The theory's been surprisingly controversial, given its "aww" factor: who wouldn't want another reason to celebrate grandmas? Hawkes, who has been exploring this theory for years, developed a new mathematical model in response to a 2010 study that appeared to disprove it. Beginning with a population that lived for about as long as apes typically do, she modeled evolution over time and showed that "even weak grandmothering drives the evolution of longevity from an ape-like value into the human range." All other female primates fail to live much past their childbearing years. But she showed that after less than 60,000 years, and with "only a little bit of grandmothering," the human lifespan doubled.

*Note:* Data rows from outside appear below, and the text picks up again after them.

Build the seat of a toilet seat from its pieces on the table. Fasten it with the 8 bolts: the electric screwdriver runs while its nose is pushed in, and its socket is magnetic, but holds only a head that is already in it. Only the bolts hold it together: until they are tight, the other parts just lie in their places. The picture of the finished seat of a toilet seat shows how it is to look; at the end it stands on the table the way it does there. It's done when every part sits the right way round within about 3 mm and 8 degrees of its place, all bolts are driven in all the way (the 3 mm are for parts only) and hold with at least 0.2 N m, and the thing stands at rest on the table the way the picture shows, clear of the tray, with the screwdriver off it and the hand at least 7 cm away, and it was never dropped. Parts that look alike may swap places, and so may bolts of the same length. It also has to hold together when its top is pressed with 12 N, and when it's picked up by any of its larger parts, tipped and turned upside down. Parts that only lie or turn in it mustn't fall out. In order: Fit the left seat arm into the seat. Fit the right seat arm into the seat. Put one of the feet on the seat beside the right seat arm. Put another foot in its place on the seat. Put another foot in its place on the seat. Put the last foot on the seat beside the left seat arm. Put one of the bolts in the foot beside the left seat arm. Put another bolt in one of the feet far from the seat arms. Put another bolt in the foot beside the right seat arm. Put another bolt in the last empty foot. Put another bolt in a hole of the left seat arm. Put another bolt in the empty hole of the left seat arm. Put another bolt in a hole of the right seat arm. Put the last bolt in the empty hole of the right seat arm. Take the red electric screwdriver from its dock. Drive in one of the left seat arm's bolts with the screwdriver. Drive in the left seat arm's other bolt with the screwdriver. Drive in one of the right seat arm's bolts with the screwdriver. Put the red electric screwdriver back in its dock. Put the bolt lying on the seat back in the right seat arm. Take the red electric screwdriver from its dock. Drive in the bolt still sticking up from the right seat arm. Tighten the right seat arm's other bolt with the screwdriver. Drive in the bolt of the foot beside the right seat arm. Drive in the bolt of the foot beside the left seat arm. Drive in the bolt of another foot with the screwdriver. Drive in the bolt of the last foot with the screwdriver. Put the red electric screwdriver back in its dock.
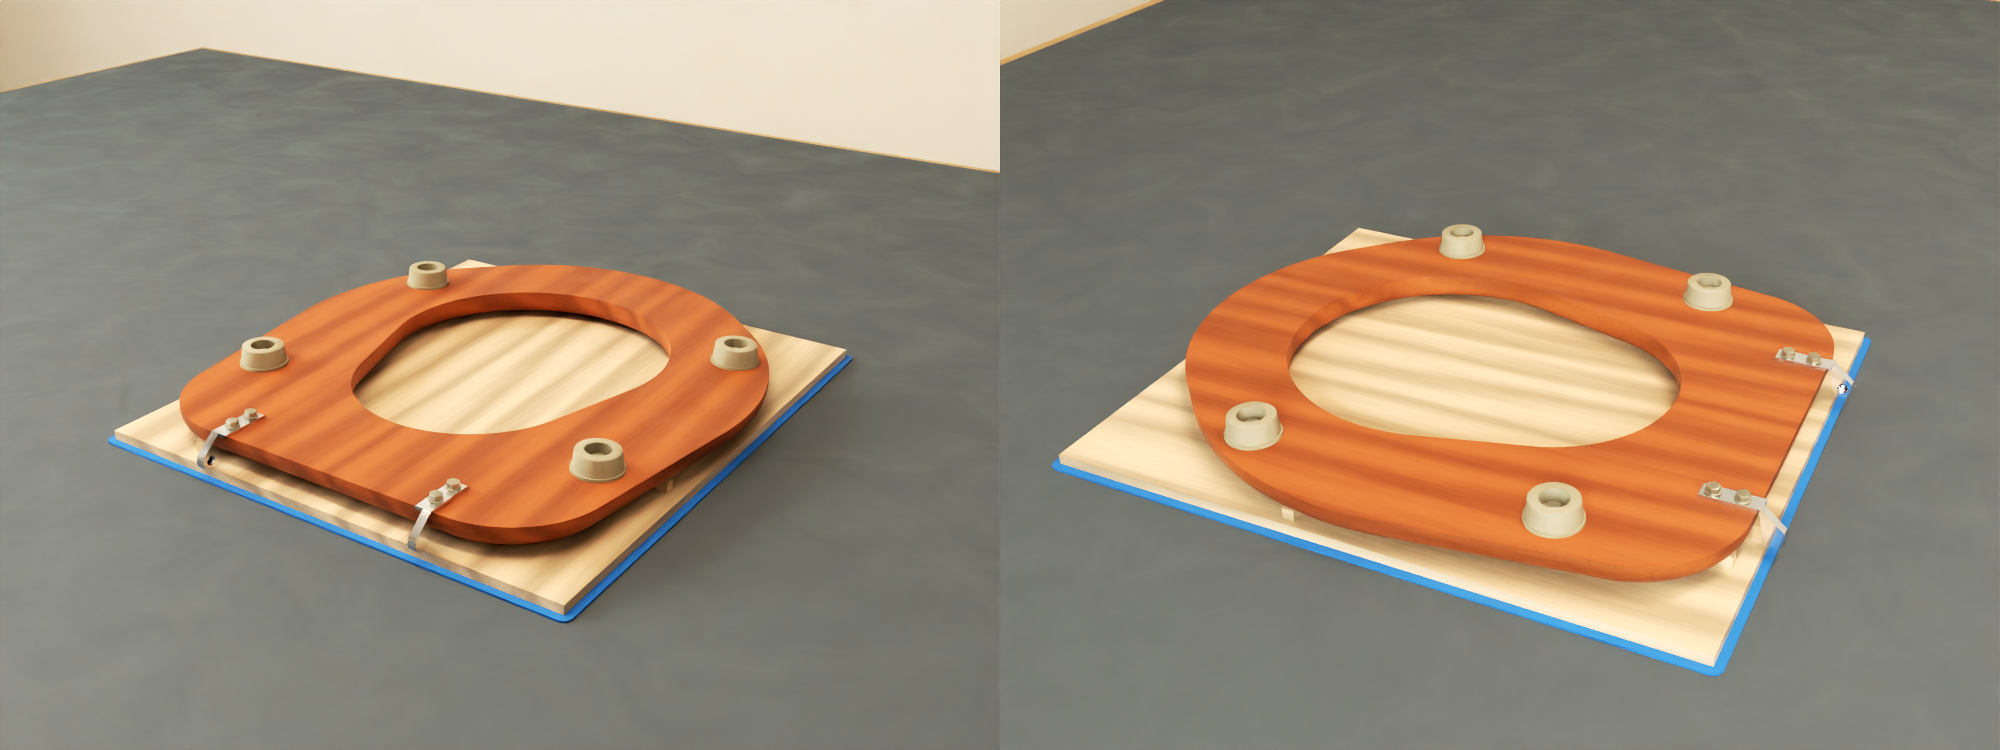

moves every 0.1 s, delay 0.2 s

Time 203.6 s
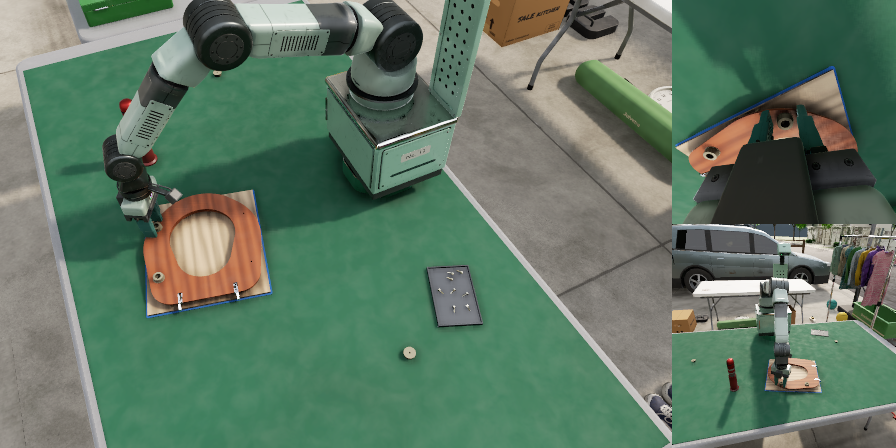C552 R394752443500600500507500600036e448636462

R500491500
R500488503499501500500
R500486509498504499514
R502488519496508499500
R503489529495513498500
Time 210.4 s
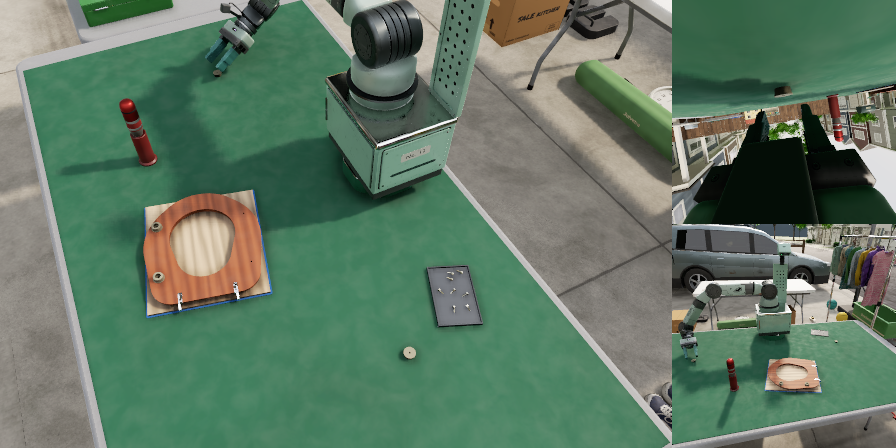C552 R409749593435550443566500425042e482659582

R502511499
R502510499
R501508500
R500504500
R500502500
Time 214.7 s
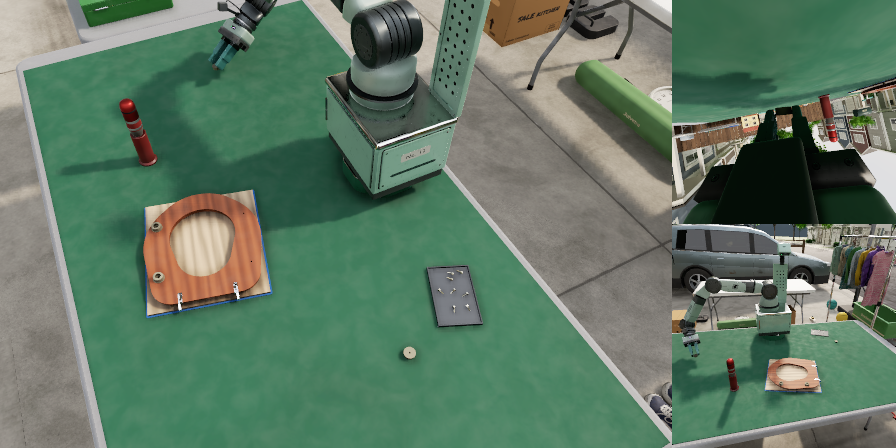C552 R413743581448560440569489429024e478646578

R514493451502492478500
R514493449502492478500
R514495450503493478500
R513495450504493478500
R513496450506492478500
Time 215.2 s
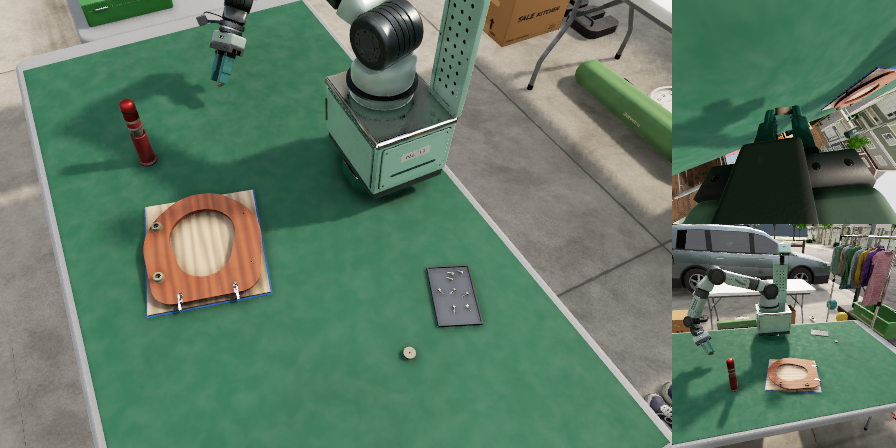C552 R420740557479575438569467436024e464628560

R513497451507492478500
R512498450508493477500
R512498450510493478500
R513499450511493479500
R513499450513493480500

Hawkes then takes this even further, suggesting that when certain apes started pursuing more complex resources -- for example, by developing tools for hunting -- grandmothers came about in order to ensure that small children weren't left behind. With the kids provided for, natural selection was free to favor those with larger brains, thus paving the way for those apes to evolve into humans. And grandmothers' style of upbringing, with its emphasis on social dependence, gave rise to "a whole array of social capacities that are then the foundation for the evolution of other distinctly human traits, including pair bonding, bigger brains, learning new skills and our tendency for cooperation." Grandmothers, Hawkes says, are what make us human.

In the interest of being as cautious as possible, the model doesn't account for brain size or the role of men, and doesn't even assume that women would only assist their own grandchildren. Even so, it shows how eventually grandmothers grew from representing one percent of female caregivers to 43 percent -- thus achieving "grandmothering equilibrium."

Although we now credit public health measures for the fact that our lifespans continue to increase, grandmotherly involvement remains the norm in plenty of modern societies. Think of it as a reminder that they may have been the ones to give us the initial boost.

Incidentally, the Grandmother Effect also appears to occur in whales.